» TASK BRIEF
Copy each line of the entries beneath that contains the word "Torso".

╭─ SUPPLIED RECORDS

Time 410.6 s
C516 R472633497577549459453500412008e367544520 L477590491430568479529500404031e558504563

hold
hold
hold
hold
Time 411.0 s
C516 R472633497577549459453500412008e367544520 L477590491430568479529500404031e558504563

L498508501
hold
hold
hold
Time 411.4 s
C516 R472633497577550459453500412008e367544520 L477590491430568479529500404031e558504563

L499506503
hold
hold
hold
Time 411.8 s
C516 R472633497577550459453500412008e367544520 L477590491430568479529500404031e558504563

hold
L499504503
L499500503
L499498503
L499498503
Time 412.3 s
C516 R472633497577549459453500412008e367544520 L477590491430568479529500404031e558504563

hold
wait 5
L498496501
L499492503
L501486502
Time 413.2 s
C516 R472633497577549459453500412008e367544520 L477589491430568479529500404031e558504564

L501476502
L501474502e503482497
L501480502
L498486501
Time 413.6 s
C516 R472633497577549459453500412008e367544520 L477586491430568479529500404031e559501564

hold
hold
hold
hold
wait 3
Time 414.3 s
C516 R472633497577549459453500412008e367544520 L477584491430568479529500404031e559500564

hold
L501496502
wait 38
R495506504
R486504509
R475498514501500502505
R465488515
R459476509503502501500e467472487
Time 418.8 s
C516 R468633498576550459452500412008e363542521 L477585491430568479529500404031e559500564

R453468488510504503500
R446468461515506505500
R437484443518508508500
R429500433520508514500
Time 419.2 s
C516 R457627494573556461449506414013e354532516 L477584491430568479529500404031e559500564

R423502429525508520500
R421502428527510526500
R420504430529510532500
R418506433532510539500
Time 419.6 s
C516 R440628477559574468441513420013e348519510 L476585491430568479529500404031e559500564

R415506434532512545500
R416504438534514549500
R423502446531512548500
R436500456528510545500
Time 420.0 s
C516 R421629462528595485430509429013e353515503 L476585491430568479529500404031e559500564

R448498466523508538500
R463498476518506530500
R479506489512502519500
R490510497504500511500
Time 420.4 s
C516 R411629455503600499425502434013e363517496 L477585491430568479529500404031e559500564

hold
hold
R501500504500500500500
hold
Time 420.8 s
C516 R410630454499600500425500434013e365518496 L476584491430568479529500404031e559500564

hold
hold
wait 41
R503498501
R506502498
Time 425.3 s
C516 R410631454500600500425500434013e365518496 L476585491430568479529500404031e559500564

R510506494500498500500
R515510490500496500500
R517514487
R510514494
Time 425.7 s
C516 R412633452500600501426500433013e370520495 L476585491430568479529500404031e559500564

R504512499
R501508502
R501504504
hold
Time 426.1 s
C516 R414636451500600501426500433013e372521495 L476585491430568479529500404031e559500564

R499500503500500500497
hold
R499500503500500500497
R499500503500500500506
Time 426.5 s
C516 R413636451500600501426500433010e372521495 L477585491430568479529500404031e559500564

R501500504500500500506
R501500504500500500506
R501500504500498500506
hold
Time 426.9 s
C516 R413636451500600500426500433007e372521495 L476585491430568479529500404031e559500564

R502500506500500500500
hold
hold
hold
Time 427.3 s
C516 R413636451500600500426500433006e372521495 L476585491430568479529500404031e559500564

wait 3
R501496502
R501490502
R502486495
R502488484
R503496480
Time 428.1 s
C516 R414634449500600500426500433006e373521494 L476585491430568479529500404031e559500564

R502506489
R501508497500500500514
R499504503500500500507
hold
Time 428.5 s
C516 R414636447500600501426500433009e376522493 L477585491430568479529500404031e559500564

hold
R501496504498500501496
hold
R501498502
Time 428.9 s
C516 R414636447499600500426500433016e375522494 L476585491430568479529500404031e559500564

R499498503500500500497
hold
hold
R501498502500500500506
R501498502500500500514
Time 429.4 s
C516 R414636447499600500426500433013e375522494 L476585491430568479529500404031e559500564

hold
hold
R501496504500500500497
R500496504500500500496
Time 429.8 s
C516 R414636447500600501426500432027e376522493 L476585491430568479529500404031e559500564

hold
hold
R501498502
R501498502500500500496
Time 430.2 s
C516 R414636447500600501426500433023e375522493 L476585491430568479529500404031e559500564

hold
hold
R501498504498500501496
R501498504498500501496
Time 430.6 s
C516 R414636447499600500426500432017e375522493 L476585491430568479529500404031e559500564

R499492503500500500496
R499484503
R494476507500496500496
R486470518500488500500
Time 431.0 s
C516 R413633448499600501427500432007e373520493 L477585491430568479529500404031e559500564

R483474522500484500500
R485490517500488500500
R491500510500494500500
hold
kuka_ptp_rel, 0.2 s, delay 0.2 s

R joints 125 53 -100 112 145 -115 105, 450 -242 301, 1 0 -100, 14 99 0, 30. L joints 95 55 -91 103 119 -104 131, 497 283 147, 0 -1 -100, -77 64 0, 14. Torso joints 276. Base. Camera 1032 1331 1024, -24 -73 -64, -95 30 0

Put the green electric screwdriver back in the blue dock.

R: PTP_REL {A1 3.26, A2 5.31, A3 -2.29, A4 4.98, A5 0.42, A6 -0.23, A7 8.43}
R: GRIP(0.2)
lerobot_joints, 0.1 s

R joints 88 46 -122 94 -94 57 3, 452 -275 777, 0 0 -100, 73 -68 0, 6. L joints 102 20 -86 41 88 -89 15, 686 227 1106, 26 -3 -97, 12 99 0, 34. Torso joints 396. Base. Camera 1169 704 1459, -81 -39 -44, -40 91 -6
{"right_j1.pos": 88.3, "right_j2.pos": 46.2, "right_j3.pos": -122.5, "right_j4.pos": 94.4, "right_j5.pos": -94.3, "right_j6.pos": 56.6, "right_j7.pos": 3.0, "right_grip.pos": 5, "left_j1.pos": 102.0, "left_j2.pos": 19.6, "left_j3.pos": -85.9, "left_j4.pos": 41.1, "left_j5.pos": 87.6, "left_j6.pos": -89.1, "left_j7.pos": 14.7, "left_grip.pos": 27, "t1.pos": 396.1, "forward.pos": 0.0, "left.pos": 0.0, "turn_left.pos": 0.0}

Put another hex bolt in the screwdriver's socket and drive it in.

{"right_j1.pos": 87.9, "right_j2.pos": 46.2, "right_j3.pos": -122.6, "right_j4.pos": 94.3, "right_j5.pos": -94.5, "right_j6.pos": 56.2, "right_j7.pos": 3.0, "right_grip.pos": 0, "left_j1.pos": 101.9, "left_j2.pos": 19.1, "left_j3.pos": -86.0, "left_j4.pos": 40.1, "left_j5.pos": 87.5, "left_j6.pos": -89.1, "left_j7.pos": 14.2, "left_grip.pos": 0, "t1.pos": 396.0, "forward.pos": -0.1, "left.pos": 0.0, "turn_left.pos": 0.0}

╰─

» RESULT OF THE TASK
R joints 125 53 -100 112 145 -115 105, 450 -242 301, 1 0 -100, 14 99 0, 30. L joints 95 55 -91 103 119 -104 131, 497 283 147, 0 -1 -100, -77 64 0, 14. Torso joints 276. Base. Camera 1032 1331 1024, -24 -73 -64, -95 30 0
R joints 88 46 -122 94 -94 57 3, 452 -275 777, 0 0 -100, 73 -68 0, 6. L joints 102 20 -86 41 88 -89 15, 686 227 1106, 26 -3 -97, 12 99 0, 34. Torso joints 396. Base. Camera 1169 704 1459, -81 -39 -44, -40 91 -6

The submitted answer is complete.